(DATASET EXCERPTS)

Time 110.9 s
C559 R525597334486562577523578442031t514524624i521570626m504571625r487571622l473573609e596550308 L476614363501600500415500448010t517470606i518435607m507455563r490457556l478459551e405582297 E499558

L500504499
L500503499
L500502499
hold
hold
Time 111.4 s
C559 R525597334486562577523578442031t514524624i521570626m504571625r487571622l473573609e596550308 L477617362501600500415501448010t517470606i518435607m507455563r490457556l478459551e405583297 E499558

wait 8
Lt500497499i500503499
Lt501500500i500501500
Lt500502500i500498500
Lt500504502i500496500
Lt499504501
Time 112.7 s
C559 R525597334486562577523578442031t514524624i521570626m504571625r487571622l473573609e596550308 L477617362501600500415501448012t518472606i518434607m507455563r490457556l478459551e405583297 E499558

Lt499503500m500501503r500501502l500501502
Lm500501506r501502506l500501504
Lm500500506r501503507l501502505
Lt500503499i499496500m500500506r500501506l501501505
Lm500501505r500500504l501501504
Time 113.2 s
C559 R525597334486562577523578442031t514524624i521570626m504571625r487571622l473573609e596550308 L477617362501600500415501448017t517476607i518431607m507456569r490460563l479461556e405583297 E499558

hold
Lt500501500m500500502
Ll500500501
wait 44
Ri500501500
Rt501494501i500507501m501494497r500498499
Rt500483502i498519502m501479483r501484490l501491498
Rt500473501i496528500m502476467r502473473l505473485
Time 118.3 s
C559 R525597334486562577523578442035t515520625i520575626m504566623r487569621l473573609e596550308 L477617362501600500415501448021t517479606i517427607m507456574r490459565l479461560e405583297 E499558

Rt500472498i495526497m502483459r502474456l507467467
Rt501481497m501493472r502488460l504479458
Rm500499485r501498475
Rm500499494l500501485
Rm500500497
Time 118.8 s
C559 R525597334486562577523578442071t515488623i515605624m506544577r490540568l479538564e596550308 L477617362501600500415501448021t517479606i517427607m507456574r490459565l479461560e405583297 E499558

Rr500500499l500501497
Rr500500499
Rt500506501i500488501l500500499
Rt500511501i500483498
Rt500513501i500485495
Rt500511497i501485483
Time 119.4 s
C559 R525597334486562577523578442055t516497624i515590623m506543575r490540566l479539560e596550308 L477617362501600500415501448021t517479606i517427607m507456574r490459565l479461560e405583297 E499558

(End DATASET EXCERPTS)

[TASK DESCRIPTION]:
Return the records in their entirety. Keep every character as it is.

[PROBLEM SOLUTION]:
Time 110.9 s
C559 R525597334486562577523578442031t514524624i521570626m504571625r487571622l473573609e596550308 L476614363501600500415500448010t517470606i518435607m507455563r490457556l478459551e405582297 E499558

L500504499
L500503499
L500502499
hold
hold
Time 111.4 s
C559 R525597334486562577523578442031t514524624i521570626m504571625r487571622l473573609e596550308 L477617362501600500415501448010t517470606i518435607m507455563r490457556l478459551e405583297 E499558

wait 8
Lt500497499i500503499
Lt501500500i500501500
Lt500502500i500498500
Lt500504502i500496500
Lt499504501
Time 112.7 s
C559 R525597334486562577523578442031t514524624i521570626m504571625r487571622l473573609e596550308 L477617362501600500415501448012t518472606i518434607m507455563r490457556l478459551e405583297 E499558

Lt499503500m500501503r500501502l500501502
Lm500501506r501502506l500501504
Lm500500506r501503507l501502505
Lt500503499i499496500m500500506r500501506l501501505
Lm500501505r500500504l501501504
Time 113.2 s
C559 R525597334486562577523578442031t514524624i521570626m504571625r487571622l473573609e596550308 L477617362501600500415501448017t517476607i518431607m507456569r490460563l479461556e405583297 E499558

hold
Lt500501500m500500502
Ll500500501
wait 44
Ri500501500
Rt501494501i500507501m501494497r500498499
Rt500483502i498519502m501479483r501484490l501491498
Rt500473501i496528500m502476467r502473473l505473485
Time 118.3 s
C559 R525597334486562577523578442035t515520625i520575626m504566623r487569621l473573609e596550308 L477617362501600500415501448021t517479606i517427607m507456574r490459565l479461560e405583297 E499558

Rt500472498i495526497m502483459r502474456l507467467
Rt501481497m501493472r502488460l504479458
Rm500499485r501498475
Rm500499494l500501485
Rm500500497
Time 118.8 s
C559 R525597334486562577523578442071t515488623i515605624m506544577r490540568l479538564e596550308 L477617362501600500415501448021t517479606i517427607m507456574r490459565l479461560e405583297 E499558

Rr500500499l500501497
Rr500500499
Rt500506501i500488501l500500499
Rt500511501i500483498
Rt500513501i500485495
Rt500511497i501485483
Time 119.4 s
C559 R525597334486562577523578442055t516497624i515590623m506543575r490540566l479539560e596550308 L477617362501600500415501448021t517479606i517427607m507456574r490459565l479461560e405583297 E499558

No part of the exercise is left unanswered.